Fewer people are paying for TV. The nation’s cable and satellite providers experienced their sharpest decline ever, losing more than 2 million paying subscribers in the first three months of the year, according to the Wall Street Journal.
A MoffettNathanson analysis of the situation cited 30 million U.S. unemployment claims and a lack of sports during the coronavirus pandemic as the main reason.

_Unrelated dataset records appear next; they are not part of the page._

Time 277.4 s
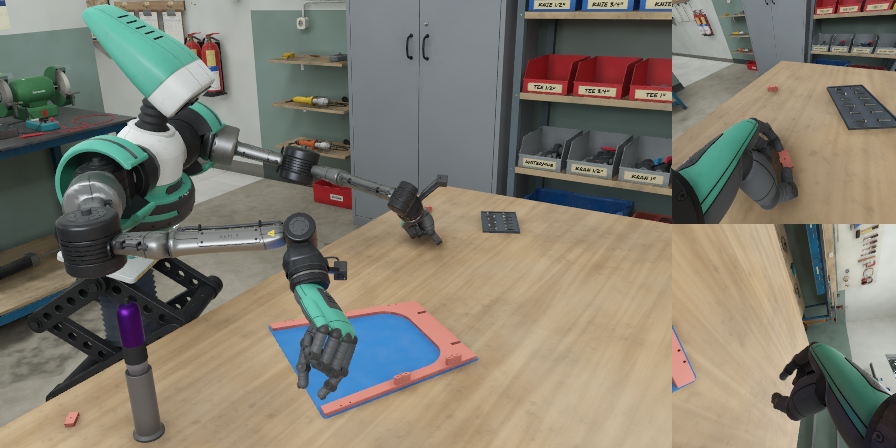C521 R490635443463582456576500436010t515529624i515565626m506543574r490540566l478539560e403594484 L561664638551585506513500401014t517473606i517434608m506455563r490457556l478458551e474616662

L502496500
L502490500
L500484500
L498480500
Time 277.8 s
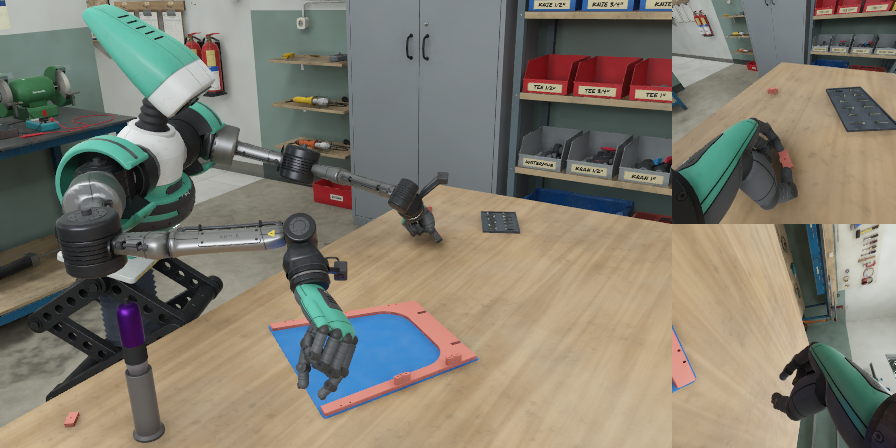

The trend is unlikely to change soon, as the analysts suspect the numbers will get worse in the second quarter.
“Sports are the glue that hold the whole thing together,” MoffettNathanson Analyst Craig Moffett told the WSJ. “Without sports, the system is unraveling.”
Satellite TV suffered the most, with more than a million dropping their service. Cable lost 600,000.
Notable Numbers:
- Comcast: -409,000
- Charter: -70,000
- Dish (including Sling TV): -413,000
- DirecTV and AT&T Uverse: -897,000
While cord-cutting has been a trend as streaming services take off, it appears they are experiencing growing pains of their own. Analysts estimated YouTube TV, Hulu Live, Playstation Vue – which shut down its 500,000 subscribers in January – fuboTV and Philo grew 75,000 net subscribers, a drop from last year’s first-quarter growth of 590,000.